Institute for Chemical Research, Kyoto University, Kyoto 611-0011, Japan.
J Control Release. 2012 Apr 30;159(2):181-8. doi: 10.1016/j.jconrel.2012.01.016. Epub 2012 Jan 21.
We investigated the biodistribution of arginine-rich cell-penetrating peptides (CPPs) in tumor-xenografted nude mice after intravenous injection of fluorescently labeled CPPs using in vivo imaging. The CPPs used included HIV-1 Tat (48-60), penetratin, and the L- and D-enantiomers of oligoarginines (8, 12, and 16 residues), all of which are reported to have high cell penetration. Among the tested peptides, high accumulation in tumors was observed for the D-form of octaarginine (r8), and glycosaminoglycans played a key role. Injection of an r8-doxorubicin conjugate (4mg doxorubicin/kg) effectively suppressed tumor proliferation, with no significant decrease in mouse weight, whereas administration of doxorubicin itself (6mg/kg), yielding a similar degree of tumor-growth suppression, resulted in significant weight loss. These results suggest the potential of r8 as a prototypic tumor-targeting vector.

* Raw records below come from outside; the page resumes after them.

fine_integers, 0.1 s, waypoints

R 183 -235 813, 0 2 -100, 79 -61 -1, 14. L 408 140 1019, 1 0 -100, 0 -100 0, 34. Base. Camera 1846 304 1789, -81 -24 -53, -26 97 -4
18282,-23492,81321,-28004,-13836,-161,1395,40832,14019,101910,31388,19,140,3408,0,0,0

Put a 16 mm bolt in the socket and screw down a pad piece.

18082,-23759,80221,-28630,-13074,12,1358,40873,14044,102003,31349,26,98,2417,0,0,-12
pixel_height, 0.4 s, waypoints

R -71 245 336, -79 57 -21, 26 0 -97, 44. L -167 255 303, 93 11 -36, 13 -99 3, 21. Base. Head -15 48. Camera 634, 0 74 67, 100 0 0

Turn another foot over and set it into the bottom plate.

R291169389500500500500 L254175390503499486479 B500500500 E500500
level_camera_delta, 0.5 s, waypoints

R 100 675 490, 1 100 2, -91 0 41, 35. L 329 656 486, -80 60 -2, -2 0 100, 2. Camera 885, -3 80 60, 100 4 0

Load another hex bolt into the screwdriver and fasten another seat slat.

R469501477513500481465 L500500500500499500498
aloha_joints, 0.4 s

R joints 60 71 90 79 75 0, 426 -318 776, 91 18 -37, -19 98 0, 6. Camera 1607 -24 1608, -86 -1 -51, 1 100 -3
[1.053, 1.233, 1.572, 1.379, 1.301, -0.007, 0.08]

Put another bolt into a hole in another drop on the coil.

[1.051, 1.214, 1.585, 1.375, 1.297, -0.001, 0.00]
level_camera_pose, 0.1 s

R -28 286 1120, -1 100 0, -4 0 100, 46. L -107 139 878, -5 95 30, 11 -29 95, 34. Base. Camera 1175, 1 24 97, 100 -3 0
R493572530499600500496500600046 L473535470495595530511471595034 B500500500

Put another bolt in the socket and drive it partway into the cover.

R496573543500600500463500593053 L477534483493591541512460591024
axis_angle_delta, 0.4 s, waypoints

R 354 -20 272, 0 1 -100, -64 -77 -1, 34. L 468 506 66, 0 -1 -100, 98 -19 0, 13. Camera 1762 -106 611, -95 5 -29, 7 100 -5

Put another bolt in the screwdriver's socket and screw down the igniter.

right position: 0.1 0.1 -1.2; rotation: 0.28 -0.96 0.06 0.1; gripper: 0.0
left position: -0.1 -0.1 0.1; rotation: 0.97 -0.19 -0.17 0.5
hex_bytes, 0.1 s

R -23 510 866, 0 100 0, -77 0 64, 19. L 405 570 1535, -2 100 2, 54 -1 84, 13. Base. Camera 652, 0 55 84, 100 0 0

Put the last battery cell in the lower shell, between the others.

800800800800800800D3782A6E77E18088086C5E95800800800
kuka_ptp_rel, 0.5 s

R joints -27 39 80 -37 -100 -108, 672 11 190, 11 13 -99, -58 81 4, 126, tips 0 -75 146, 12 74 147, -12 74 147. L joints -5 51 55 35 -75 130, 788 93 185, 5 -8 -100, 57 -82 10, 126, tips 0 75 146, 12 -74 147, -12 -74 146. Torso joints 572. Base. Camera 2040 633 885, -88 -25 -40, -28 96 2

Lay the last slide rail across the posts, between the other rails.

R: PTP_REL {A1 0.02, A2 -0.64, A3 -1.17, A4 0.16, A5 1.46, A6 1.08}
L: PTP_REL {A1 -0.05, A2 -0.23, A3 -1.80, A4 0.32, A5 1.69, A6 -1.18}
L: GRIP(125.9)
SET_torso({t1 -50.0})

我们通过活体成像技术研究了静脉注射荧光标记的富含精氨酸的细胞穿透肽(CPPs)后,CPPs 在肿瘤异种移植裸鼠体内的分布情况。所用的 CPP 包括 HIV-1 Tat(48-60)、Penetratin 以及寡精氨酸的 L-和 D-对映体(8、12 和 16 个残基),这些 CPP 均报道具有较高的细胞穿透能力。在测试的肽中,八聚精氨酸(r8)的 D-形式在肿瘤中有较高的蓄积,糖胺聚糖起着关键作用。注射 r8-阿霉素缀合物(4mg 阿霉素/公斤)可有效抑制肿瘤增殖,而小鼠体重无明显下降,而给予阿霉素本身(6mg/公斤),虽然也能达到相似程度的肿瘤生长抑制,但导致明显的体重下降。这些结果表明 r8 具有作为典型的肿瘤靶向载体的潜力。